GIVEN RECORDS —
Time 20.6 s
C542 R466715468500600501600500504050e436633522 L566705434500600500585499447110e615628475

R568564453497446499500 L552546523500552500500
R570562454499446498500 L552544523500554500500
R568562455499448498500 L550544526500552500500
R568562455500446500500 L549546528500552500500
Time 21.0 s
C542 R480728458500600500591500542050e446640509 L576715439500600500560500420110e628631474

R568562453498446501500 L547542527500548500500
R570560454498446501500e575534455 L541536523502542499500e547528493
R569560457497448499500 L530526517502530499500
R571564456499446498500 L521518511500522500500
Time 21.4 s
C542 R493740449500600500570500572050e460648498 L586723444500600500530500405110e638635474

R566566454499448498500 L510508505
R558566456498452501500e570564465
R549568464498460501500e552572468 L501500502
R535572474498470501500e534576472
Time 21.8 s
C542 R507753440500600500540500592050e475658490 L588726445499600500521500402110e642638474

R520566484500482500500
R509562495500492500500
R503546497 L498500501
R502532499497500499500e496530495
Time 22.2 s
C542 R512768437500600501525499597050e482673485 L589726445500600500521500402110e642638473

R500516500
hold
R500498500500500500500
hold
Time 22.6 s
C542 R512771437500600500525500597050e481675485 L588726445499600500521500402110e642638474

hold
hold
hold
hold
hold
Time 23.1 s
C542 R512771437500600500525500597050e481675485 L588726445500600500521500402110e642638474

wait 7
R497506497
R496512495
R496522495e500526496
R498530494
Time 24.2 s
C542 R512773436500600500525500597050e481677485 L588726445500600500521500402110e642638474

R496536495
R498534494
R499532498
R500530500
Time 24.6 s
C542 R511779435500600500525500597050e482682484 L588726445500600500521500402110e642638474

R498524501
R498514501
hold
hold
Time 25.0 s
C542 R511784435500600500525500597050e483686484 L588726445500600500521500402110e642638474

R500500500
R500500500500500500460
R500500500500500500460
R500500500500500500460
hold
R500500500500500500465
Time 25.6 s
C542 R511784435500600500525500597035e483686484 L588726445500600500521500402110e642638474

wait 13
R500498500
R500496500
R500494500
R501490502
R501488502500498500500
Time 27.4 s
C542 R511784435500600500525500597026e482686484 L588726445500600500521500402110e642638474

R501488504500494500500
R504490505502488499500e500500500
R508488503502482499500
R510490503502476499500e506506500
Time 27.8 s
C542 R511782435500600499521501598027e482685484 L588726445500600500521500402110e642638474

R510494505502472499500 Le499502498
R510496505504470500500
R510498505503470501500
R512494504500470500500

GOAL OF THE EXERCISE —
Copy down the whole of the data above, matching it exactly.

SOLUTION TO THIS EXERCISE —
Time 20.6 s
C542 R466715468500600501600500504050e436633522 L566705434500600500585499447110e615628475

R568564453497446499500 L552546523500552500500
R570562454499446498500 L552544523500554500500
R568562455499448498500 L550544526500552500500
R568562455500446500500 L549546528500552500500
Time 21.0 s
C542 R480728458500600500591500542050e446640509 L576715439500600500560500420110e628631474

R568562453498446501500 L547542527500548500500
R570560454498446501500e575534455 L541536523502542499500e547528493
R569560457497448499500 L530526517502530499500
R571564456499446498500 L521518511500522500500
Time 21.4 s
C542 R493740449500600500570500572050e460648498 L586723444500600500530500405110e638635474

R566566454499448498500 L510508505
R558566456498452501500e570564465
R549568464498460501500e552572468 L501500502
R535572474498470501500e534576472
Time 21.8 s
C542 R507753440500600500540500592050e475658490 L588726445499600500521500402110e642638474

R520566484500482500500
R509562495500492500500
R503546497 L498500501
R502532499497500499500e496530495
Time 22.2 s
C542 R512768437500600501525499597050e482673485 L589726445500600500521500402110e642638473

R500516500
hold
R500498500500500500500
hold
Time 22.6 s
C542 R512771437500600500525500597050e481675485 L588726445499600500521500402110e642638474

hold
hold
hold
hold
hold
Time 23.1 s
C542 R512771437500600500525500597050e481675485 L588726445500600500521500402110e642638474

wait 7
R497506497
R496512495
R496522495e500526496
R498530494
Time 24.2 s
C542 R512773436500600500525500597050e481677485 L588726445500600500521500402110e642638474

R496536495
R498534494
R499532498
R500530500
Time 24.6 s
C542 R511779435500600500525500597050e482682484 L588726445500600500521500402110e642638474

R498524501
R498514501
hold
hold
Time 25.0 s
C542 R511784435500600500525500597050e483686484 L588726445500600500521500402110e642638474

R500500500
R500500500500500500460
R500500500500500500460
R500500500500500500460
hold
R500500500500500500465
Time 25.6 s
C542 R511784435500600500525500597035e483686484 L588726445500600500521500402110e642638474

wait 13
R500498500
R500496500
R500494500
R501490502
R501488502500498500500
Time 27.4 s
C542 R511784435500600500525500597026e482686484 L588726445500600500521500402110e642638474

R501488504500494500500
R504490505502488499500e500500500
R508488503502482499500
R510490503502476499500e506506500
Time 27.8 s
C542 R511782435500600499521501598027e482685484 L588726445500600500521500402110e642638474

R510494505502472499500 Le499502498
R510496505504470500500
R510498505503470501500
R512494504500470500500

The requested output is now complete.